In case somebody is still tempted to protest that the Boolean type is just a special case of an enumeration type... ;-), it might be helpful to observe in summary that the Boolean is superior in its predictability. Never will a boolean need to facilitate for other values than just True or False [5] and never will the possible values of a boolean cease to be mutually exclusive. A programmer dealing with a Boolean field will of course never even give those nightmarish suggestions any thought and can therefore write clear, concise and safe code to reason over its potential values.

Next time you think you know beforehand which (3, 4, 5, etc.) states will only ever apply in a process, ask yourself the question whether those states could be expressed as a combination of meaningful booleans. This may require a bit of creative thinking in some cases, but is often easy to do. If you find this is indeed feasible, it seems obvious to me that you should do exactly that. I only wrote this down because apparently some other guys didn't see it that way... What do you think?

[1] The title of this post was modelled after some of the items in Joshua Bloch's educational ¨Effective Java (2nd edition)¨ that I enjoyed reading recently. The structure and authoritative, yet balanced style of the material alone made it a joy to read. I wouldn't dare to suggest that I think I could match it.

[2] Note that where booleans share pretty universal syntax and semantics across environments, an enumeration type can take many forms: a special language construct, a set of named integer constants, an agreed set of strings, a foreign key to a dedicated code table, a set of classes that implement the same interface (as in the State Pattern), etc.

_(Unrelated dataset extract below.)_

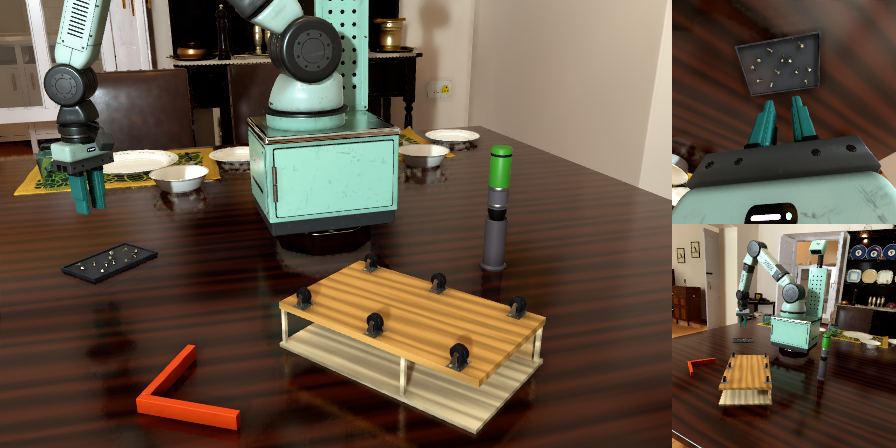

[3] e.g. in ¨Effective Java (2nd ed.)¨ on page 190 and for instance in [], but note the discussion following the original argument there (no guarantees of course that that wiki entry will stay how I found it).

[4] Boolean flags don't necessarily need to be stored as such 'physically', as they can take an implicit form: a 'virtual' flag is considered 'set' (or 'unset' if that makes more sense in the context) when a corresponding optional field has a value (like a timestamp that indicates when the message was received; a value in the 'due' timestamp field referenced above might similarly imply that the message was sent). Depending on the environment, 'optional' here usually either means 'can have a null value' or 'can be omitted' (XML). And when the interface to the object is separate from its implementation (which is clearly not the case in plain XML and SQL) a client of that interface doesn't even need to know the flag is not actually stored as a separate boolean field. This type of redundancy minimization serves as a pro-boolean argument in itself: it is natural to take this approach when working from a mental model that focuses on boolean reasoning, but it doesn't work coming from an enumeration type perspective.

[5] I know: it is possible, fun and useful in some contexts to define a Boolean-like type that allows for one or more fuzzy values between True and False (e.g. Unknown), but as you write your code dealing with those instances there can never be any doubt that this is not your regular Boolean.